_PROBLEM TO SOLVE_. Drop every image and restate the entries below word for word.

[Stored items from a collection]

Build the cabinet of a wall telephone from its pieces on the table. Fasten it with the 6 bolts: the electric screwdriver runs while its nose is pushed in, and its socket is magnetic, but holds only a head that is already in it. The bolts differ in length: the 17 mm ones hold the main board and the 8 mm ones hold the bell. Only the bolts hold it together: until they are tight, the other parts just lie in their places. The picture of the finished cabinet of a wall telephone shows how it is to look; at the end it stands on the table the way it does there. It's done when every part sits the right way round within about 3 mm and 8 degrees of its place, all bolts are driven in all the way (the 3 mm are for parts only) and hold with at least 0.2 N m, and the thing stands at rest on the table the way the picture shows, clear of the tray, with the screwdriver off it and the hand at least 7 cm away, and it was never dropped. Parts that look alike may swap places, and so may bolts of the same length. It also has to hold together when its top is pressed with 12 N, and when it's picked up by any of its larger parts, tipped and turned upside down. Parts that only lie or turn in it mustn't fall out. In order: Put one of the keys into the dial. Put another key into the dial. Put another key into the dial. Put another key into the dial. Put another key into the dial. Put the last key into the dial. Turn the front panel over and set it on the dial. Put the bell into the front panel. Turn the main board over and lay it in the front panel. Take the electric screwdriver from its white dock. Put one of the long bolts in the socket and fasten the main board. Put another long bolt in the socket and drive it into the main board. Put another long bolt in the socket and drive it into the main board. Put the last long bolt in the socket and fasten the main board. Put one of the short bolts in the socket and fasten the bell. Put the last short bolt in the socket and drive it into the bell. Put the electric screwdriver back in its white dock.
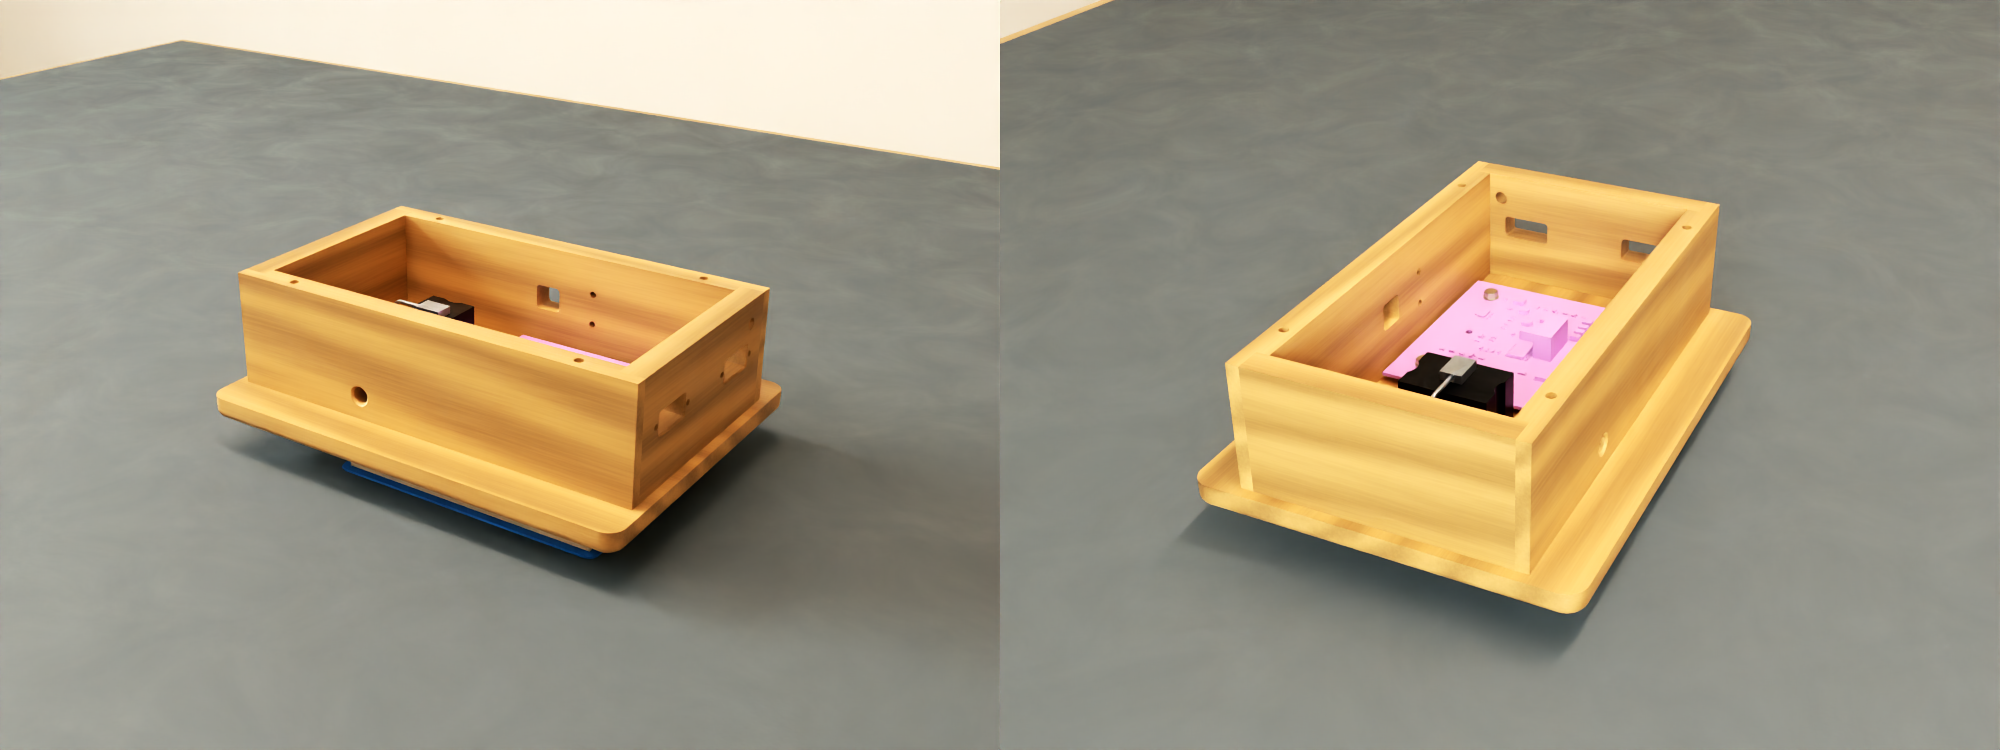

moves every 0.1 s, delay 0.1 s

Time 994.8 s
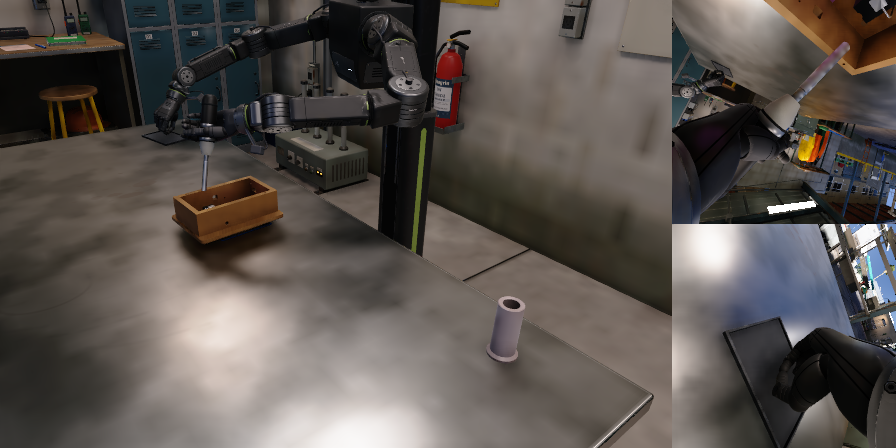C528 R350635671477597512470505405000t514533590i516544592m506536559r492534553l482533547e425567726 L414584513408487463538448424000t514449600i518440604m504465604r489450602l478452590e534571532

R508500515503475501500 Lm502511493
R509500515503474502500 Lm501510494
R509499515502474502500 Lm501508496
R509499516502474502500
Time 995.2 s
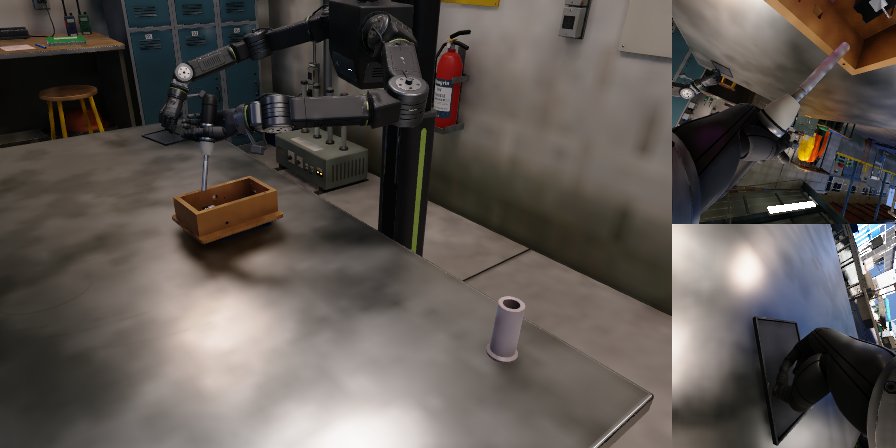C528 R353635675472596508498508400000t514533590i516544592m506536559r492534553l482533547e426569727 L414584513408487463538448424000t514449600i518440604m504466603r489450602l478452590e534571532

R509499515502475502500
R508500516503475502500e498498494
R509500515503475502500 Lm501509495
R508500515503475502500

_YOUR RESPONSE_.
Build the cabinet of a wall telephone from its pieces on the table. Fasten it with the 6 bolts: the electric screwdriver runs while its nose is pushed in, and its socket is magnetic, but holds only a head that is already in it. The bolts differ in length: the 17 mm ones hold the main board and the 8 mm ones hold the bell. Only the bolts hold it together: until they are tight, the other parts just lie in their places. The picture of the finished cabinet of a wall telephone shows how it is to look; at the end it stands on the table the way it does there. It's done when every part sits the right way round within about 3 mm and 8 degrees of its place, all bolts are driven in all the way (the 3 mm are for parts only) and hold with at least 0.2 N m, and the thing stands at rest on the table the way the picture shows, clear of the tray, with the screwdriver off it and the hand at least 7 cm away, and it was never dropped. Parts that look alike may swap places, and so may bolts of the same length. It also has to hold together when its top is pressed with 12 N, and when it's picked up by any of its larger parts, tipped and turned upside down. Parts that only lie or turn in it mustn't fall out. In order: Put one of the keys into the dial. Put another key into the dial. Put another key into the dial. Put another key into the dial. Put another key into the dial. Put the last key into the dial. Turn the front panel over and set it on the dial. Put the bell into the front panel. Turn the main board over and lay it in the front panel. Take the electric screwdriver from its white dock. Put one of the long bolts in the socket and fasten the main board. Put another long bolt in the socket and drive it into the main board. Put another long bolt in the socket and drive it into the main board. Put the last long bolt in the socket and fasten the main board. Put one of the short bolts in the socket and fasten the bell. Put the last short bolt in the socket and drive it into the bell. Put the electric screwdriver back in its white dock.

moves every 0.1 s, delay 0.1 s

Time 994.8 s
C528 R350635671477597512470505405000t514533590i516544592m506536559r492534553l482533547e425567726 L414584513408487463538448424000t514449600i518440604m504465604r489450602l478452590e534571532

R508500515503475501500 Lm502511493
R509500515503474502500 Lm501510494
R509499515502474502500 Lm501508496
R509499516502474502500
Time 995.2 s
C528 R353635675472596508498508400000t514533590i516544592m506536559r492534553l482533547e426569727 L414584513408487463538448424000t514449600i518440604m504466603r489450602l478452590e534571532

R509499515502475502500
R508500516503475502500e498498494
R509500515503475502500 Lm501509495
R508500515503475502500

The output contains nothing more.